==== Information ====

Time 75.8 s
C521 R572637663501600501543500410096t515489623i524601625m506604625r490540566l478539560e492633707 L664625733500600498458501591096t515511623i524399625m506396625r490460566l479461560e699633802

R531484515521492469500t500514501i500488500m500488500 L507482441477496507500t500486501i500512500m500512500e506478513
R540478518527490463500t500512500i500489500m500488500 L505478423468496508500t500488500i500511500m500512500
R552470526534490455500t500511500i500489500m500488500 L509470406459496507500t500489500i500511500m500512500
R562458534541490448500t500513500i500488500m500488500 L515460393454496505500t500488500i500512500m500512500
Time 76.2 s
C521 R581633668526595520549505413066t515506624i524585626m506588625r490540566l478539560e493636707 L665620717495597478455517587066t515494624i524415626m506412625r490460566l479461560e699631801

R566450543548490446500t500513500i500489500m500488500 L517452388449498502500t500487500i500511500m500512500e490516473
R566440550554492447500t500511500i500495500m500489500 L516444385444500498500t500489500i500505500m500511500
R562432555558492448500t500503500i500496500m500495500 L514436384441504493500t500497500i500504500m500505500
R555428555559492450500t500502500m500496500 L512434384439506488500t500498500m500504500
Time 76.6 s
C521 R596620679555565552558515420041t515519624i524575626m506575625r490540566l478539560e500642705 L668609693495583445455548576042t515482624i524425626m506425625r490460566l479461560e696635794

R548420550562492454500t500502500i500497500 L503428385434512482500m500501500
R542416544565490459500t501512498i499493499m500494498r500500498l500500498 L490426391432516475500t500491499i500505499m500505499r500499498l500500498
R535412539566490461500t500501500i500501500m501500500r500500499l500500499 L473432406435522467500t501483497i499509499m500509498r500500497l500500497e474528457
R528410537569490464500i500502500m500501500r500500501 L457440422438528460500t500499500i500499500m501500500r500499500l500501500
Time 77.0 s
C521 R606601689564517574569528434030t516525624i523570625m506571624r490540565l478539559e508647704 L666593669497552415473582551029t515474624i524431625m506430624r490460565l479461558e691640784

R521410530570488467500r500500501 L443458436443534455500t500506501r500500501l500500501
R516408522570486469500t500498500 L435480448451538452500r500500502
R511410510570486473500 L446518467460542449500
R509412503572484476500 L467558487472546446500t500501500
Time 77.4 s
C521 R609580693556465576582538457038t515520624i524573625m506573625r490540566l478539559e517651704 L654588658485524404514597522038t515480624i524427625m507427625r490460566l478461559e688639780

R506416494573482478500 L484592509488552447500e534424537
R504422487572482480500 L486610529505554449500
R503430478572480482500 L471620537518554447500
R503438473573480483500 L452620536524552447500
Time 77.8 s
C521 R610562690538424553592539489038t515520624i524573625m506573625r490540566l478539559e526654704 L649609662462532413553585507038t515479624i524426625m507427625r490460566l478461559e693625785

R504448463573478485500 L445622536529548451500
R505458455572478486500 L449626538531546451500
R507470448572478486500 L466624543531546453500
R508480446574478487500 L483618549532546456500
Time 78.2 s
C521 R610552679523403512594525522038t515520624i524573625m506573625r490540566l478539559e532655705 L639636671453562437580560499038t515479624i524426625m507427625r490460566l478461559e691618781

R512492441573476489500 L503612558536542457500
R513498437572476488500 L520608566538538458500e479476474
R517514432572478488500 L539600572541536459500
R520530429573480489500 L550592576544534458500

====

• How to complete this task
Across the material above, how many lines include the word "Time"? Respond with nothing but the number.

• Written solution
7